My grandpa’s Clock: My Grandpa Joe, my family, and I went to a trip to the furniture store. There he saw a big grandfather clock. it in all of its chiming glory. If all our family bought enough furniture, he could get it. My whole family some way ended up, buying enough furniture so he could have what he truly always wanted: A grandfather clock with carved wooden accents, a moon and stars pattern, and a nice strong heavy pendulum. This seemed to always keep us in time and together with little change. Soon my grandpa thought the music of the chimes grew to be an annoying sound, then he turned it off. It kept time for a while after that, but I don’t think it does anymore. Now it’s at my mom’s home in a corner of her living room. After she has possession of it, I hope to have it! Looking at the clock forever keeps in time with my memory of him!

Page 10

My writing habits: My ideal writing space is when I’m home alone in my room with light classic rock playing in the background. I don’t have to break any rules. I have been writing since the age of 10. The only rule I could break is write the whole entire day and nothing else! Then become fearful of what others might think of me or worry about me. It is almost always pleasurable for me. I think these situations and conditions are ideal for my happiest writing environment. It is out of habit and normally done this way. One thing you should know about me is I don’t like good things to change! A Word of Thanks: A word of thanks to all my family, my mom, dad, and stepdad Kevin.
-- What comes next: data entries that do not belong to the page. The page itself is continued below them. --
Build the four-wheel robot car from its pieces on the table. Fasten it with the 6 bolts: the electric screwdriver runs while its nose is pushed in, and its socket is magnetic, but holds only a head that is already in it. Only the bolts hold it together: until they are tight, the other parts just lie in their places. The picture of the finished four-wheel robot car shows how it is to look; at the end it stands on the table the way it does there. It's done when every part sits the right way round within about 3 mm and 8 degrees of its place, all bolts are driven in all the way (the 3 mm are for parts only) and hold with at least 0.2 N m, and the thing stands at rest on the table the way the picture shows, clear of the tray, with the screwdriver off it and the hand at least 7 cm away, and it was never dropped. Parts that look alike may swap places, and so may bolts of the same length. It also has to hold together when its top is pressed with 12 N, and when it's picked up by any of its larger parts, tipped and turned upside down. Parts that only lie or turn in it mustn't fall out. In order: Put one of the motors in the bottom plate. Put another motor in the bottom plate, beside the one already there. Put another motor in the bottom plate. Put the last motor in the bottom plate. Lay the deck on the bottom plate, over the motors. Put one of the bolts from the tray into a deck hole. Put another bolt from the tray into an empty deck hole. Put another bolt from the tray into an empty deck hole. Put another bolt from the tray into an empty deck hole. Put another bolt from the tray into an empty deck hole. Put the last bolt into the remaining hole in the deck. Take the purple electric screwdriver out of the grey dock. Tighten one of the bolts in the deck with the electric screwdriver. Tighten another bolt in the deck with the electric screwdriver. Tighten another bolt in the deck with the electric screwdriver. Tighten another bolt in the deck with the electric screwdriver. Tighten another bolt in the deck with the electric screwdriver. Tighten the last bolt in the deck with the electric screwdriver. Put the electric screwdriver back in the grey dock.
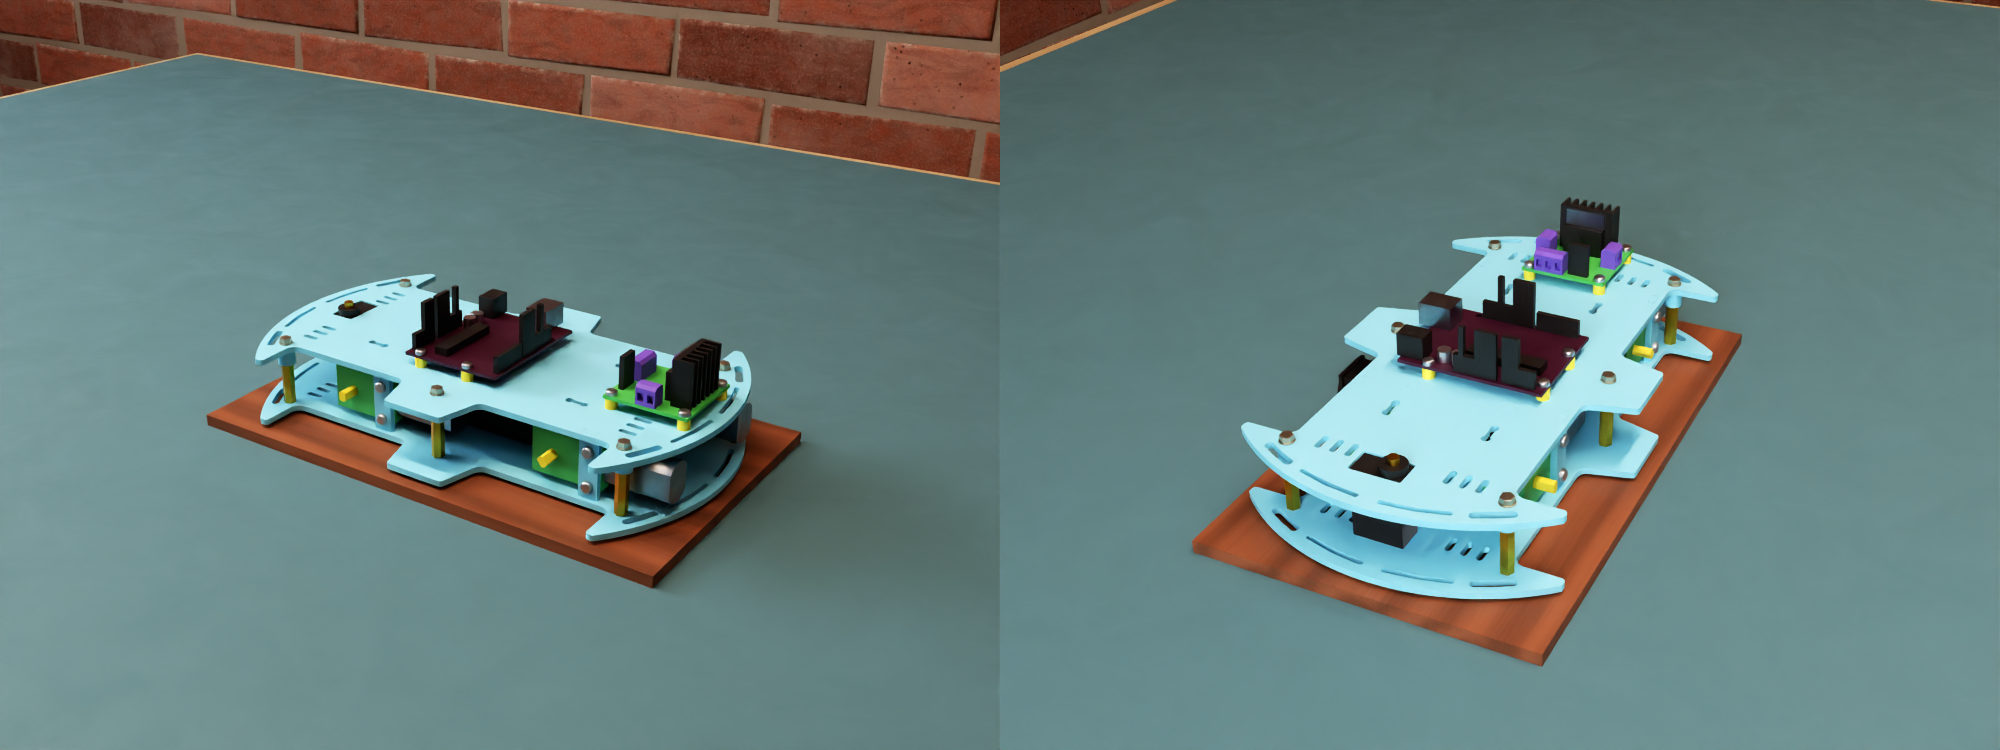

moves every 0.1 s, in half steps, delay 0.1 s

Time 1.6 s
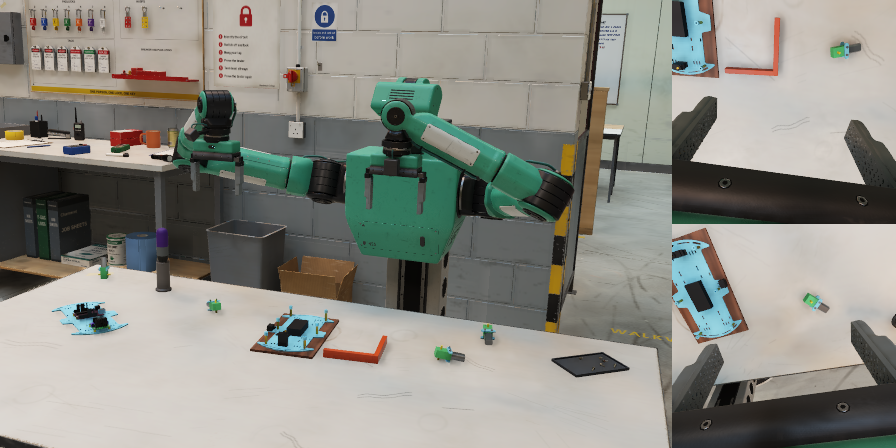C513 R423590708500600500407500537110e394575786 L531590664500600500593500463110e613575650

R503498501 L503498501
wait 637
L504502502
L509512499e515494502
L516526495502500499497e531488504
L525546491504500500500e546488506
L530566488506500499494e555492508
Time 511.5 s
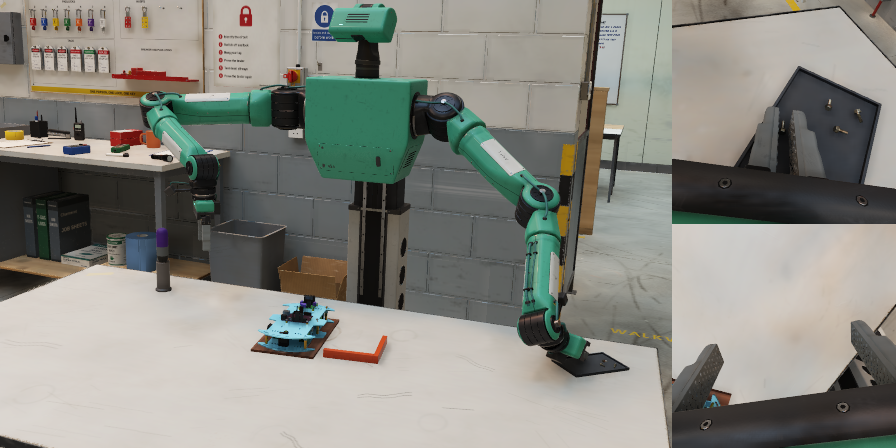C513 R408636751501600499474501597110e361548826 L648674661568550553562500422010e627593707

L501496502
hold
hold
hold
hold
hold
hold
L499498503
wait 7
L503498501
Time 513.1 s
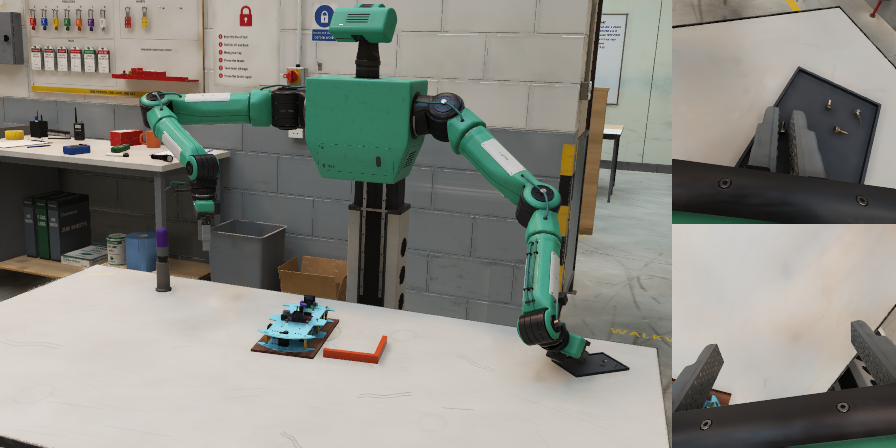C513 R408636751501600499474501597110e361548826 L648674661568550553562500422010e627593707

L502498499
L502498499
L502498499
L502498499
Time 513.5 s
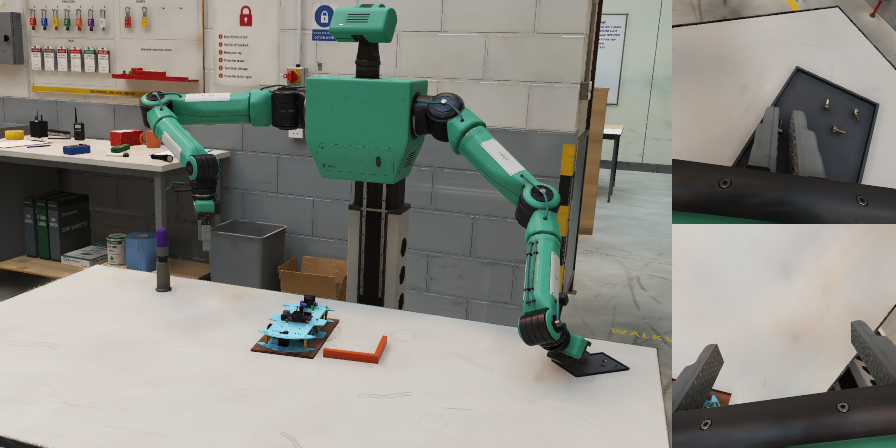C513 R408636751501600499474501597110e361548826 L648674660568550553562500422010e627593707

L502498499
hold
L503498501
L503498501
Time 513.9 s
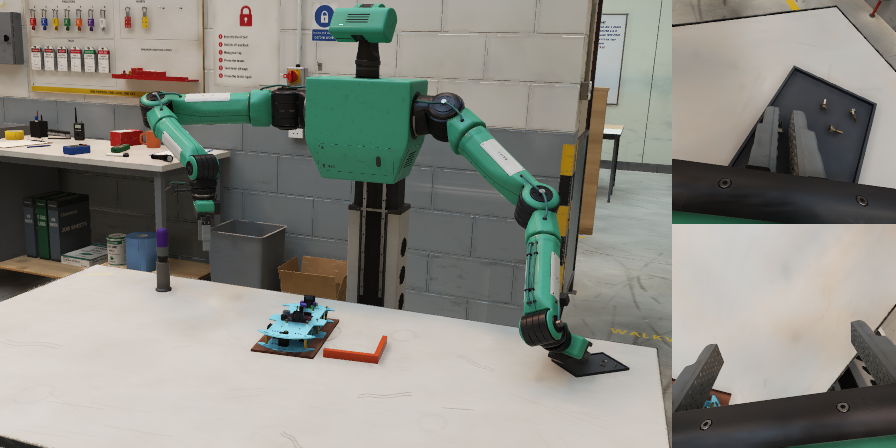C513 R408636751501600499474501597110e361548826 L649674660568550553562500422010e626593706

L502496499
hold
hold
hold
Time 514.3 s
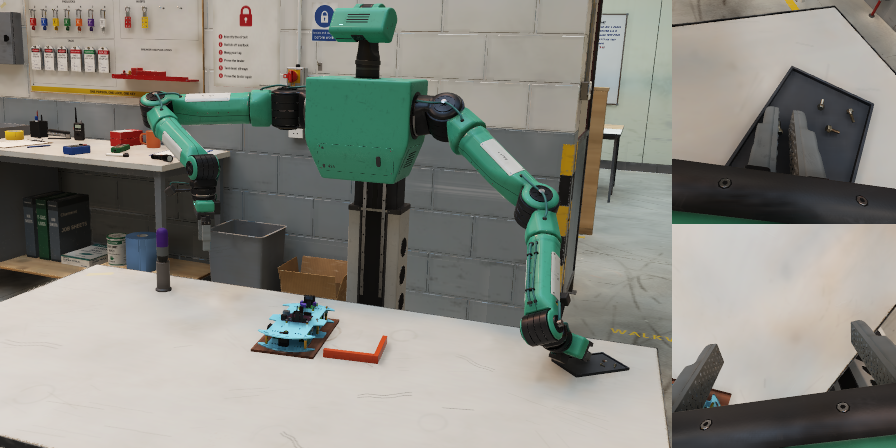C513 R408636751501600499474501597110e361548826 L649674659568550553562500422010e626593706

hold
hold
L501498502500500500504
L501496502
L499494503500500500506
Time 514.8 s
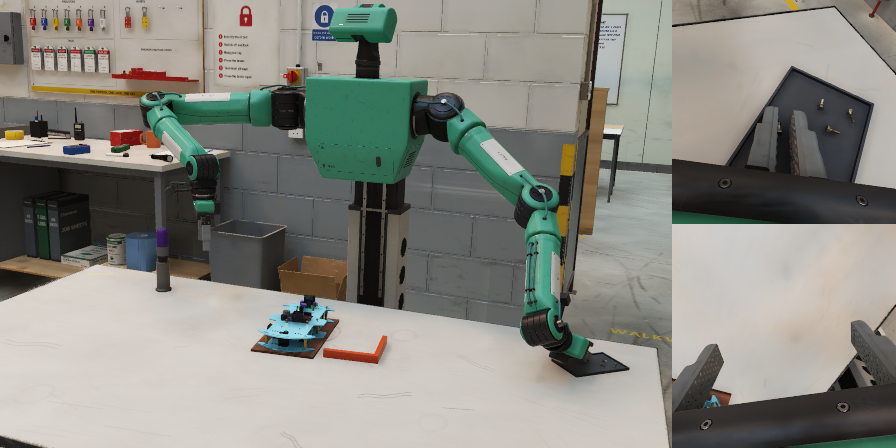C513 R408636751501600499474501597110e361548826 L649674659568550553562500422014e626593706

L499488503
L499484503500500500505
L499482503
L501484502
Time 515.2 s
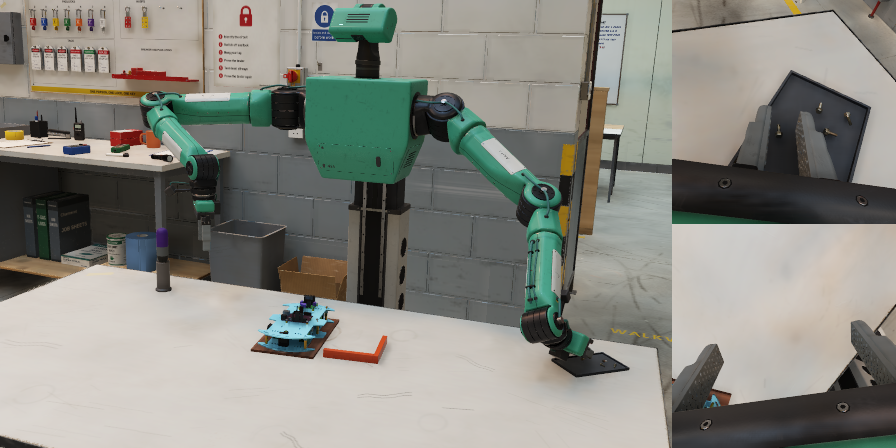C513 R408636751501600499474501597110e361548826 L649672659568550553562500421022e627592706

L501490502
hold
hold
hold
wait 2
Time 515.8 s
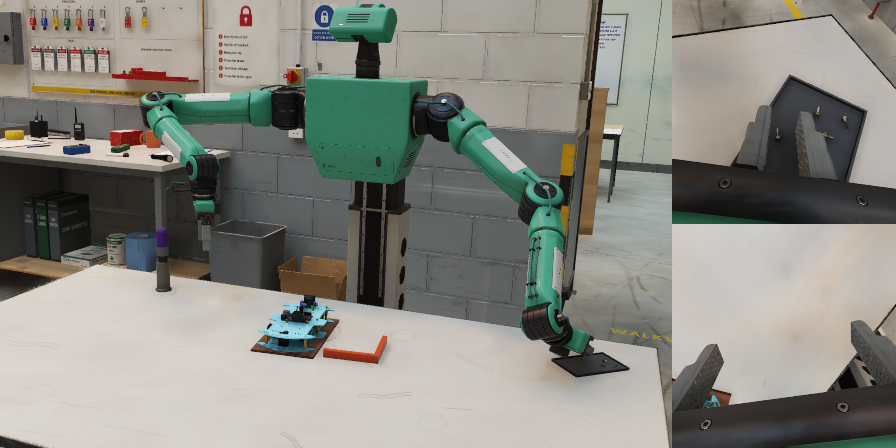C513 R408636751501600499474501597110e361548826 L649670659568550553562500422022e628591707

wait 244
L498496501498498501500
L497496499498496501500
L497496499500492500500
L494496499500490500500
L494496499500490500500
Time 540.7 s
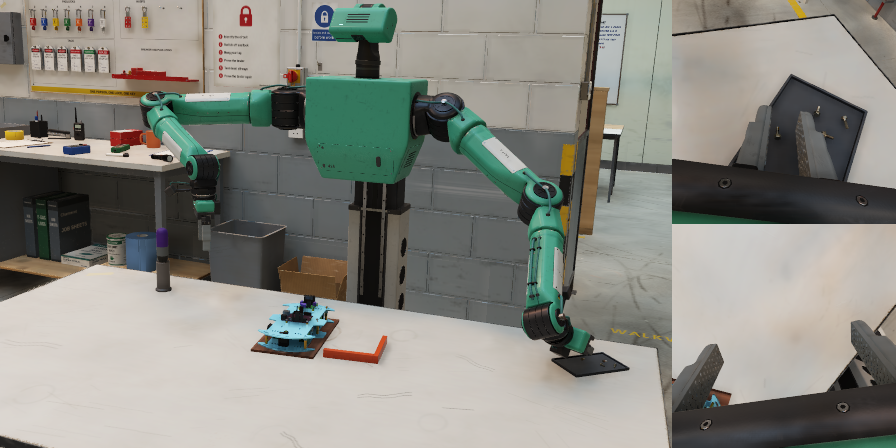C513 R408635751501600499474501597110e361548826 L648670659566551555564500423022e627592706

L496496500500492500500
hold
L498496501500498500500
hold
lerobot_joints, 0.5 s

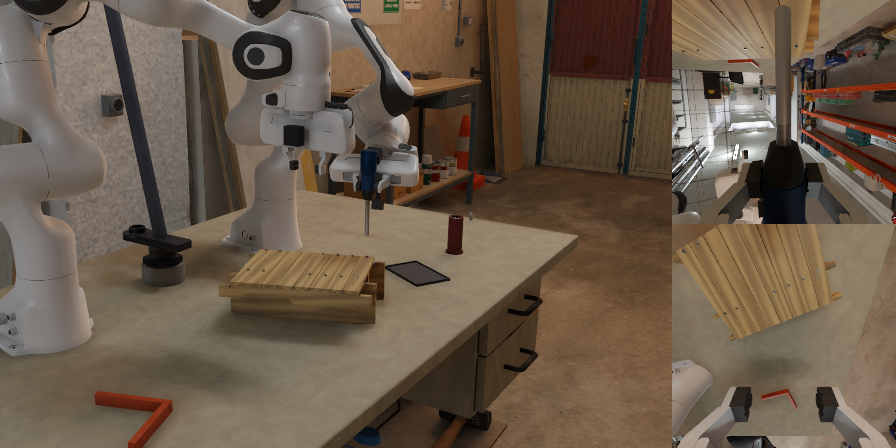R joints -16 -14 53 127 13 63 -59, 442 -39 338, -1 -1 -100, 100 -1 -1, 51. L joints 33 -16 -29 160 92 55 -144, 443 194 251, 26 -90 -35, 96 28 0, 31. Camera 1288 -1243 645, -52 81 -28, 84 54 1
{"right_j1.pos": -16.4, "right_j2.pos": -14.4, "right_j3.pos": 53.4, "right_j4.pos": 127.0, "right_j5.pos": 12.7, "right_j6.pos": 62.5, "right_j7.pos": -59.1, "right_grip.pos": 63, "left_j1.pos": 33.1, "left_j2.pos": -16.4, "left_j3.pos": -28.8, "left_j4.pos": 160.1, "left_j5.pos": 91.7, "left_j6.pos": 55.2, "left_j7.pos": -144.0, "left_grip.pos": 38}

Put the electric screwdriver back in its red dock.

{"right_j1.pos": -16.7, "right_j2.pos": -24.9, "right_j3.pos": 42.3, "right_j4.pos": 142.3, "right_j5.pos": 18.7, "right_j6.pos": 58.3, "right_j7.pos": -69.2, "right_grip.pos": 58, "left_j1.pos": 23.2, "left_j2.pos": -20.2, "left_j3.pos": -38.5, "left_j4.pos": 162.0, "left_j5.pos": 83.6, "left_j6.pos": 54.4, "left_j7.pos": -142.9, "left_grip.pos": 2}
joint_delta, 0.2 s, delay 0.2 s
I am also thankful for the support from Mary and Jeff Gann and all my friends. This portfolio is dedicated to my grandpa Joe who has recently passed on to glory! I would also like to thank David A. Seaton who helped me write the article for the CT Courier Traveler at the end of my portfolio. Thanks also to all my instructors past and present. Thanks to all who have read this so far because it means a lot to me.